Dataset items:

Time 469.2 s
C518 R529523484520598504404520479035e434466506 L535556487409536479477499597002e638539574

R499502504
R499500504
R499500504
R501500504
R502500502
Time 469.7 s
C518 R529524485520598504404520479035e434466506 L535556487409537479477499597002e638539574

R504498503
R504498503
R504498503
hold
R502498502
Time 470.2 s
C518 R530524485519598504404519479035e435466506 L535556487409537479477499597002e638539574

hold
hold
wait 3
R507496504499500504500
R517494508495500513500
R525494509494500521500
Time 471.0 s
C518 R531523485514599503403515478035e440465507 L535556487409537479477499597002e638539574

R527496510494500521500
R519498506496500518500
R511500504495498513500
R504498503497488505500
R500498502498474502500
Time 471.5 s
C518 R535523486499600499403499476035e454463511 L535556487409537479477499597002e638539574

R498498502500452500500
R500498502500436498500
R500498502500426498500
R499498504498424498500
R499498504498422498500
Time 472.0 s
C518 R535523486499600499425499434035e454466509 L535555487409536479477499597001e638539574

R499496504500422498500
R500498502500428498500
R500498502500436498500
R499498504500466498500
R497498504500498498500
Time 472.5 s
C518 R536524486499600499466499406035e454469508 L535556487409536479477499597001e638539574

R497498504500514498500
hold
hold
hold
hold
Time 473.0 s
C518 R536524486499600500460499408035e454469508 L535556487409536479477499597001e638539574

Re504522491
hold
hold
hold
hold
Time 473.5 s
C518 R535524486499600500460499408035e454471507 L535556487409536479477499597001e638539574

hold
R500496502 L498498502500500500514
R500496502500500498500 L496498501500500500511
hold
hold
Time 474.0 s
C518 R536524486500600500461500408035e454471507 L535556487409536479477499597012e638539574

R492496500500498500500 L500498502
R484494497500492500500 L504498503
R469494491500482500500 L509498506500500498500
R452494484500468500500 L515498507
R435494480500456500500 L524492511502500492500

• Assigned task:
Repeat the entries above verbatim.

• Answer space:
Time 469.2 s
C518 R529523484520598504404520479035e434466506 L535556487409536479477499597002e638539574

R499502504
R499500504
R499500504
R501500504
R502500502
Time 469.7 s
C518 R529524485520598504404520479035e434466506 L535556487409537479477499597002e638539574

R504498503
R504498503
R504498503
hold
R502498502
Time 470.2 s
C518 R530524485519598504404519479035e435466506 L535556487409537479477499597002e638539574

hold
hold
wait 3
R507496504499500504500
R517494508495500513500
R525494509494500521500
Time 471.0 s
C518 R531523485514599503403515478035e440465507 L535556487409537479477499597002e638539574

R527496510494500521500
R519498506496500518500
R511500504495498513500
R504498503497488505500
R500498502498474502500
Time 471.5 s
C518 R535523486499600499403499476035e454463511 L535556487409537479477499597002e638539574

R498498502500452500500
R500498502500436498500
R500498502500426498500
R499498504498424498500
R499498504498422498500
Time 472.0 s
C518 R535523486499600499425499434035e454466509 L535555487409536479477499597001e638539574

R499496504500422498500
R500498502500428498500
R500498502500436498500
R499498504500466498500
R497498504500498498500
Time 472.5 s
C518 R536524486499600499466499406035e454469508 L535556487409536479477499597001e638539574

R497498504500514498500
hold
hold
hold
hold
Time 473.0 s
C518 R536524486499600500460499408035e454469508 L535556487409536479477499597001e638539574

Re504522491
hold
hold
hold
hold
Time 473.5 s
C518 R535524486499600500460499408035e454471507 L535556487409536479477499597001e638539574

hold
R500496502 L498498502500500500514
R500496502500500498500 L496498501500500500511
hold
hold
Time 474.0 s
C518 R536524486500600500461500408035e454471507 L535556487409536479477499597012e638539574

R492496500500498500500 L500498502
R484494497500492500500 L504498503
R469494491500482500500 L509498506500500498500
R452494484500468500500 L515498507
R435494480500456500500 L524492511502500492500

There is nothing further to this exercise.